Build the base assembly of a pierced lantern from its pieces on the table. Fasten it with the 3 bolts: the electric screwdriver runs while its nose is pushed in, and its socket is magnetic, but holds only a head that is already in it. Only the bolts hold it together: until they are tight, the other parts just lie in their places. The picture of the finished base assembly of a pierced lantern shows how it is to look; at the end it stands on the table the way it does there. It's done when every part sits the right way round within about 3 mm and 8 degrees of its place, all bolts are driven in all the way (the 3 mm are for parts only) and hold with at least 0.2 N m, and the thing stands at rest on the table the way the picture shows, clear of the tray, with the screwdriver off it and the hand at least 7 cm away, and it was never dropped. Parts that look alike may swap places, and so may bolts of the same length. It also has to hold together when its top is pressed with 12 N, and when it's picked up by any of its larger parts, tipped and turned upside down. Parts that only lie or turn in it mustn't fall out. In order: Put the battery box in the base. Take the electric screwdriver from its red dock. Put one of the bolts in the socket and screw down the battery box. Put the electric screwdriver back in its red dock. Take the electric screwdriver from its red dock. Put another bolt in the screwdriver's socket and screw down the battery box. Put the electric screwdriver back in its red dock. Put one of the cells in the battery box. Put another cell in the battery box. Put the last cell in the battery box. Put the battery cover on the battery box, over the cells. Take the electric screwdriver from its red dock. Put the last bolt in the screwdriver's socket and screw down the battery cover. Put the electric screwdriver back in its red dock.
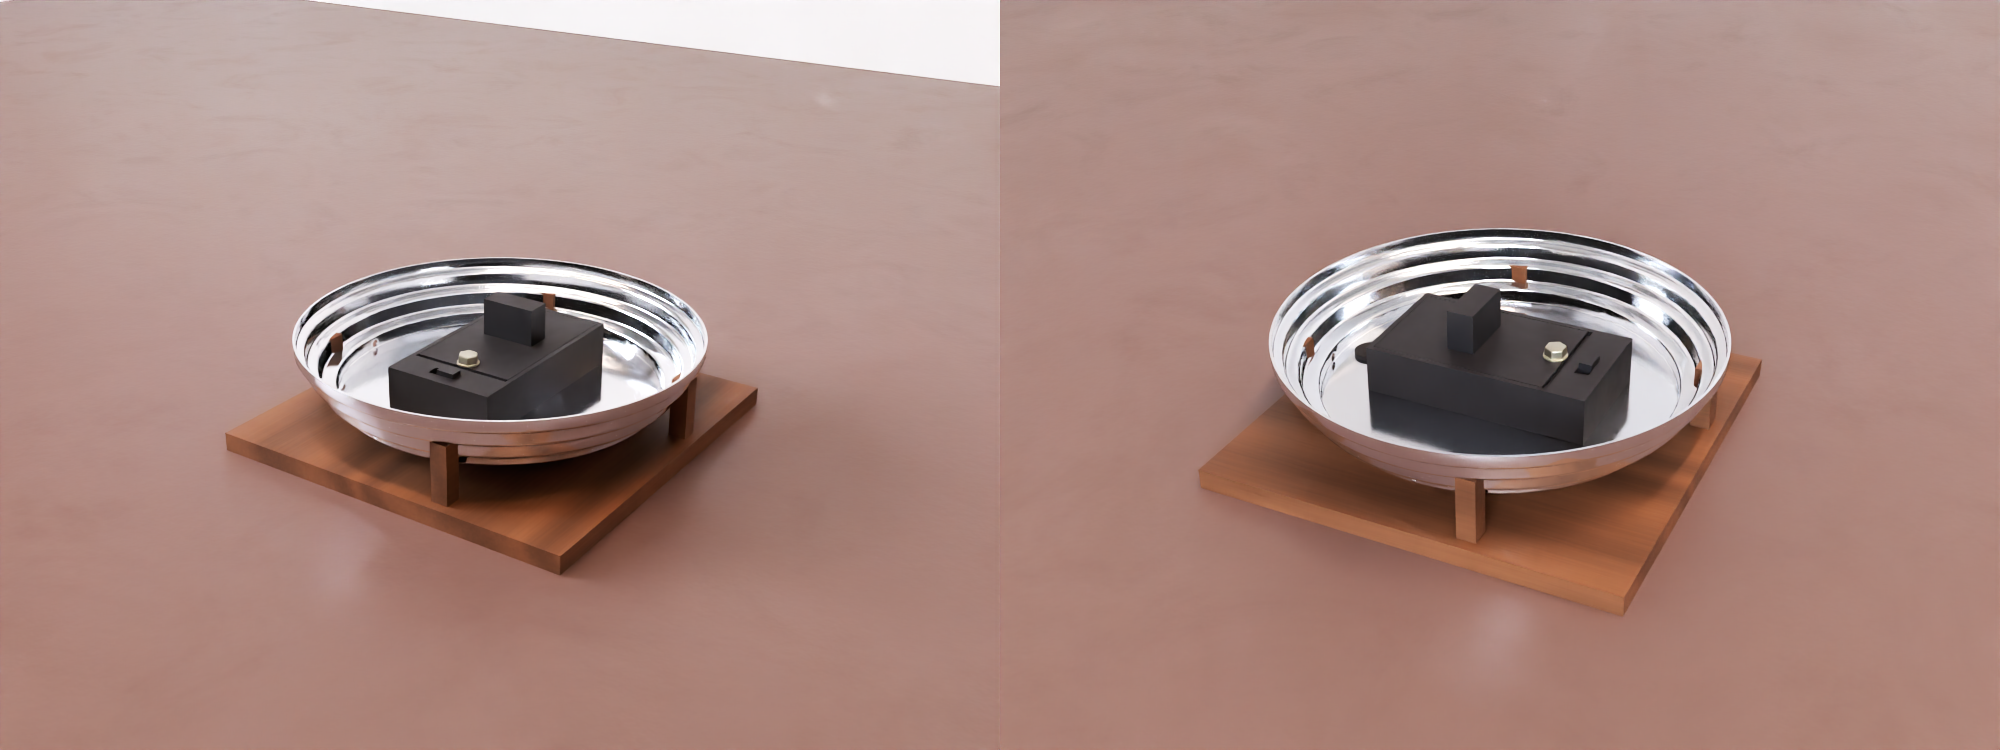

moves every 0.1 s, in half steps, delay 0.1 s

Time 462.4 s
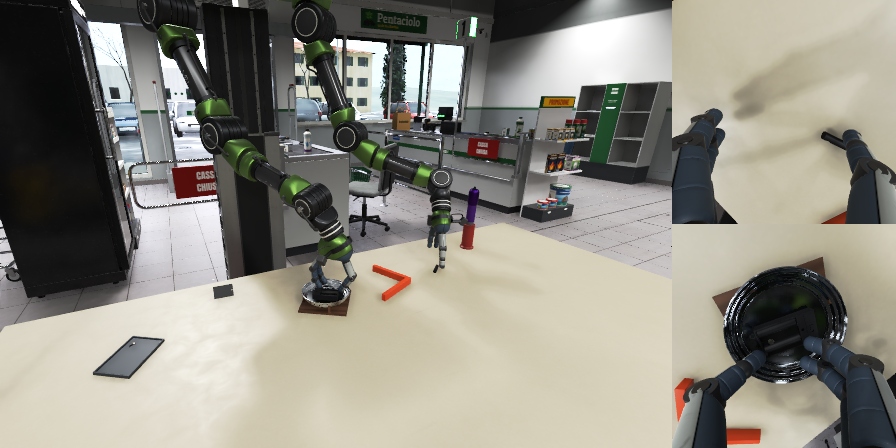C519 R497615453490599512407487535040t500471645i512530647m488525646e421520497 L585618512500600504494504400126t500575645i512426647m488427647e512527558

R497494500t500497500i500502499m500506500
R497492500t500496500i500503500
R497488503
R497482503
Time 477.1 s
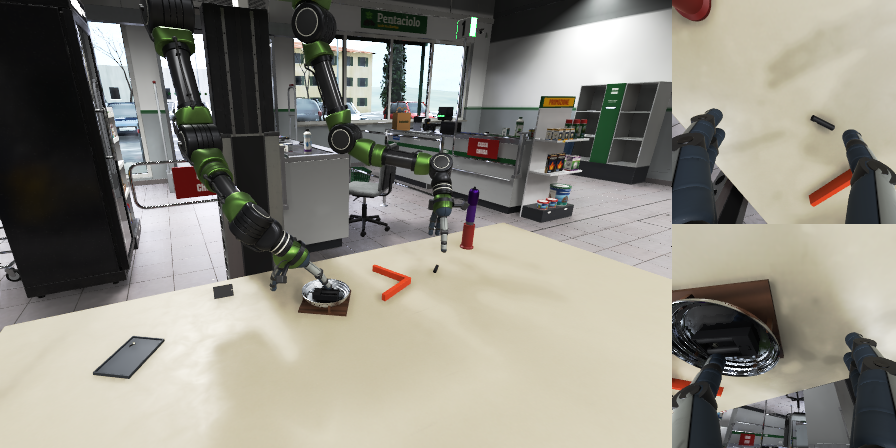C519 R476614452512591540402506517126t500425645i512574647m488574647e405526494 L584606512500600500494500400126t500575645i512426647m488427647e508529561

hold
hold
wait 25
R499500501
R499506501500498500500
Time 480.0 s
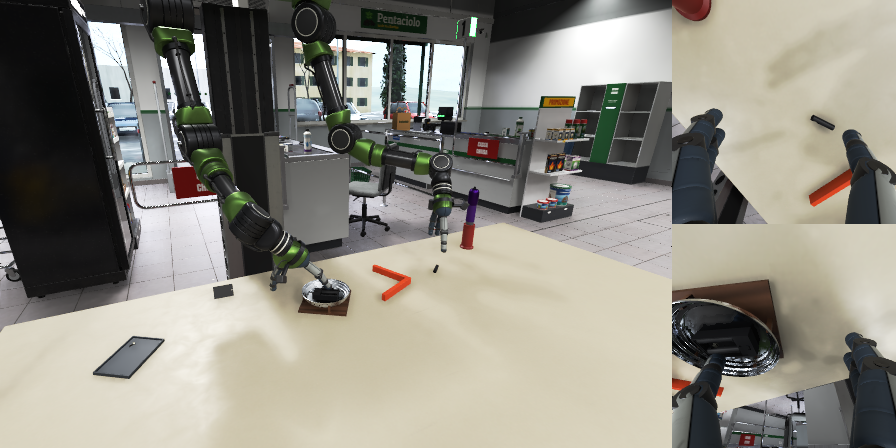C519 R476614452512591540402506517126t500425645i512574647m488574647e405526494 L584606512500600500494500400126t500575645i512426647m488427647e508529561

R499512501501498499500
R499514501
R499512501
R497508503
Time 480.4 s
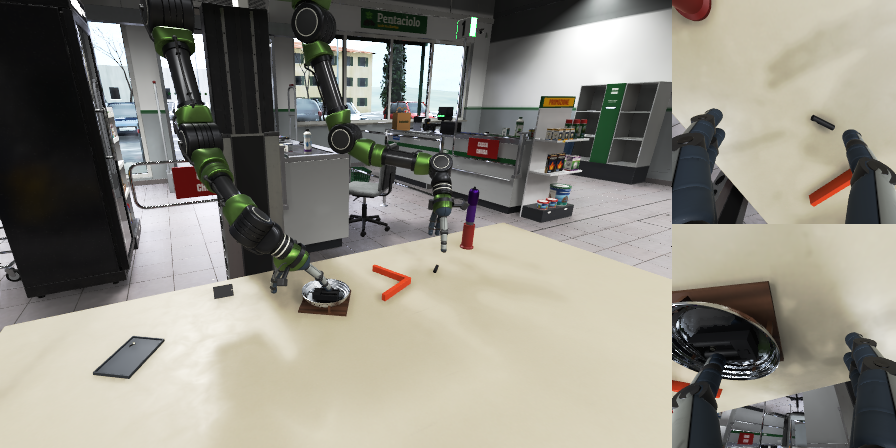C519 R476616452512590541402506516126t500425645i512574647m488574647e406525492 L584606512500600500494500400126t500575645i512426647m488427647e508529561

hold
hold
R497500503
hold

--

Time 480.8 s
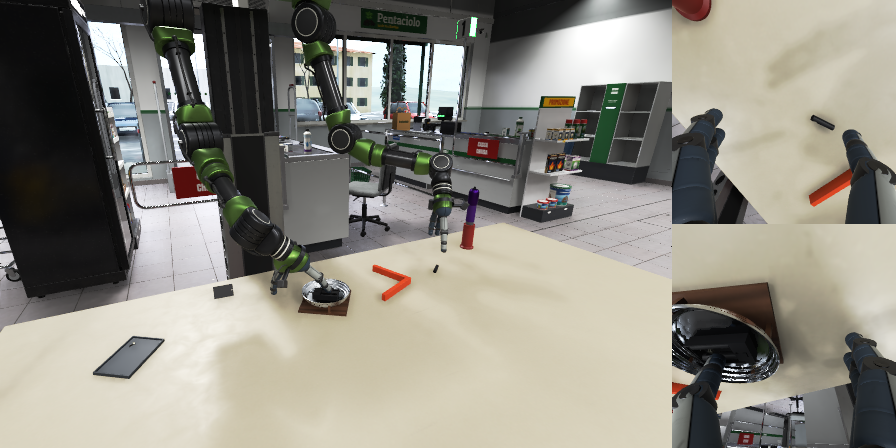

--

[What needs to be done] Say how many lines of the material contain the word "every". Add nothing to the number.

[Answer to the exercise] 2